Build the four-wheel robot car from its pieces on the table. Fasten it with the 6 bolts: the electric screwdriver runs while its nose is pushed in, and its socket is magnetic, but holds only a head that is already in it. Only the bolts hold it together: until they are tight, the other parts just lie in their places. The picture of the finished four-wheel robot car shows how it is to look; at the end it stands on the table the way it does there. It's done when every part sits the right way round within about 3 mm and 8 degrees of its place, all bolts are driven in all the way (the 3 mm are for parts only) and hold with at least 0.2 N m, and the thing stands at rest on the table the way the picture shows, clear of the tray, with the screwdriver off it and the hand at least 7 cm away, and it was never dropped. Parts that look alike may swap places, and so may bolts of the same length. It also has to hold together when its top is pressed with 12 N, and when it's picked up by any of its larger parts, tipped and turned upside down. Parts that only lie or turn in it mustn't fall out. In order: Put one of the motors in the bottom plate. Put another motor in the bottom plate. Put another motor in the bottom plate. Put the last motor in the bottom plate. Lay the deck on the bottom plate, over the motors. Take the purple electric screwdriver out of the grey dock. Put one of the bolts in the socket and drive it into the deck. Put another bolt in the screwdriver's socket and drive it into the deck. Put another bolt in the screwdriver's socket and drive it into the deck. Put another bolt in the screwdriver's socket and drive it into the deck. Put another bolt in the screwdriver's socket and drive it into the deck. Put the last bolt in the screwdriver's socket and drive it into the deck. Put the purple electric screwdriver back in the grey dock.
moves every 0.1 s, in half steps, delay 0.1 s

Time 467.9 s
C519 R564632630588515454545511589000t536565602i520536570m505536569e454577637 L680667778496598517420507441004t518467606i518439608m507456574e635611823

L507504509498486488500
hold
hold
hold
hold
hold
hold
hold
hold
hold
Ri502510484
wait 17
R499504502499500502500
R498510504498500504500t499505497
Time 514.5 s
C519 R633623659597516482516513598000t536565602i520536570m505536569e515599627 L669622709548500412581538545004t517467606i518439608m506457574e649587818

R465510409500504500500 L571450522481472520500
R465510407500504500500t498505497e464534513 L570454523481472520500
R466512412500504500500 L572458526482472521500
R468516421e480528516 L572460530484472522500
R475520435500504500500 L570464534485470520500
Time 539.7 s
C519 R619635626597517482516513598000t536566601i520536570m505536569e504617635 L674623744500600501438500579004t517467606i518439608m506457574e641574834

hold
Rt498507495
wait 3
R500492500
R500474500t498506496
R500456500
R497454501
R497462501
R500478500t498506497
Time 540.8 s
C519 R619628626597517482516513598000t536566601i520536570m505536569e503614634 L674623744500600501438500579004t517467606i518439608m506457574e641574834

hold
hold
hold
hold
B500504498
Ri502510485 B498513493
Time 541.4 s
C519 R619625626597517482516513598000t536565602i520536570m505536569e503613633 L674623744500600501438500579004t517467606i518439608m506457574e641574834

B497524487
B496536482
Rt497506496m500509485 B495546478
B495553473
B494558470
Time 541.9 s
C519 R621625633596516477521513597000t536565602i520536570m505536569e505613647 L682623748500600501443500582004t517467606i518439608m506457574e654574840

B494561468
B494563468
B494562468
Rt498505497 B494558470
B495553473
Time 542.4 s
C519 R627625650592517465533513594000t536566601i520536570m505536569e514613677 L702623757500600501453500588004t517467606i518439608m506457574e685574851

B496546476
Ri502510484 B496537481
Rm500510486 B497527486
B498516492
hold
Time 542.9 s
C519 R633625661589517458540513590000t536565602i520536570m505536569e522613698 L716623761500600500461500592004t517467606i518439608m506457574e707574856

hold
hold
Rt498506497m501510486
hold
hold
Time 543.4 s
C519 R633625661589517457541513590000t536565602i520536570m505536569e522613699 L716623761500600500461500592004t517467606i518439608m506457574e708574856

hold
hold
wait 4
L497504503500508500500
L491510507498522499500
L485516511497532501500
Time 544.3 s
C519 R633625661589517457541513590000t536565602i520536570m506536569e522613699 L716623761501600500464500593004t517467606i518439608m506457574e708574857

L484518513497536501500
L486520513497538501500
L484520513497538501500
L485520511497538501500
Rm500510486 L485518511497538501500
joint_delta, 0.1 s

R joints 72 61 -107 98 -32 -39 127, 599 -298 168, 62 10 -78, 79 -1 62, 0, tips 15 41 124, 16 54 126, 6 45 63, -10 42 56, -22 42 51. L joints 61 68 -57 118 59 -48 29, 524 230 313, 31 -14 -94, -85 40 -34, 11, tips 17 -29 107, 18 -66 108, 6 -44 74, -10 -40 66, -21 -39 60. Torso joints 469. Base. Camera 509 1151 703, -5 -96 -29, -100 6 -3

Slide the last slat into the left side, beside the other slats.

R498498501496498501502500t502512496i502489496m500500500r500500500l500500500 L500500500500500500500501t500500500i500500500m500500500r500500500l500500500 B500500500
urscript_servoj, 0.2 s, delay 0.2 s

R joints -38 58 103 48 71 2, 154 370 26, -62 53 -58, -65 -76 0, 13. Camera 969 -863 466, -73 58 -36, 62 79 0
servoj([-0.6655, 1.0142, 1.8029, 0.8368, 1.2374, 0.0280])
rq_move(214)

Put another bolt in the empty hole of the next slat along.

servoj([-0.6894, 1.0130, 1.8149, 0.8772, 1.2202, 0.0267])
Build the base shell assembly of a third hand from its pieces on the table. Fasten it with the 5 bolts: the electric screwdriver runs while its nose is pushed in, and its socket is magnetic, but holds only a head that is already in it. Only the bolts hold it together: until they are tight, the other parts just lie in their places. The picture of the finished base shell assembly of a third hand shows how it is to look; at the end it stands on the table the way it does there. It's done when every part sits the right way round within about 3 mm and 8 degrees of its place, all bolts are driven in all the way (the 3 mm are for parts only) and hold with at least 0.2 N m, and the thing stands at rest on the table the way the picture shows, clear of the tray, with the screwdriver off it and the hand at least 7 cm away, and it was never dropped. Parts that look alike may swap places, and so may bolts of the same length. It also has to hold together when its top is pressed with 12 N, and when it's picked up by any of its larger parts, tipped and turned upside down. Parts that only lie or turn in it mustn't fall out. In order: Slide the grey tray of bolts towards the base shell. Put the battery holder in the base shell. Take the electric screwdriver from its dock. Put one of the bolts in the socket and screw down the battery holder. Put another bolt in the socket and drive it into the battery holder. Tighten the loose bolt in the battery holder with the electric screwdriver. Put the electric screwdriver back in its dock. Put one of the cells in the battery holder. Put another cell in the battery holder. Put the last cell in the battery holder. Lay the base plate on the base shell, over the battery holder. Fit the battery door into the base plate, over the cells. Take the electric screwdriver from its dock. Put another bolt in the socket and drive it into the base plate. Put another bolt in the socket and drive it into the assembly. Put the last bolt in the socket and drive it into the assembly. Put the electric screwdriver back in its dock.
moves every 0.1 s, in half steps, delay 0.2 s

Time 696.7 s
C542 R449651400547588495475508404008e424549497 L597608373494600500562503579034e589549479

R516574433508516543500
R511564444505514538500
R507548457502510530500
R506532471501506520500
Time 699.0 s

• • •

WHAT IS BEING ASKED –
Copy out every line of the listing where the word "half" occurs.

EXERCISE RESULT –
moves every 0.1 s, in half steps, delay 0.1 s
moves every 0.1 s, in half steps, delay 0.2 s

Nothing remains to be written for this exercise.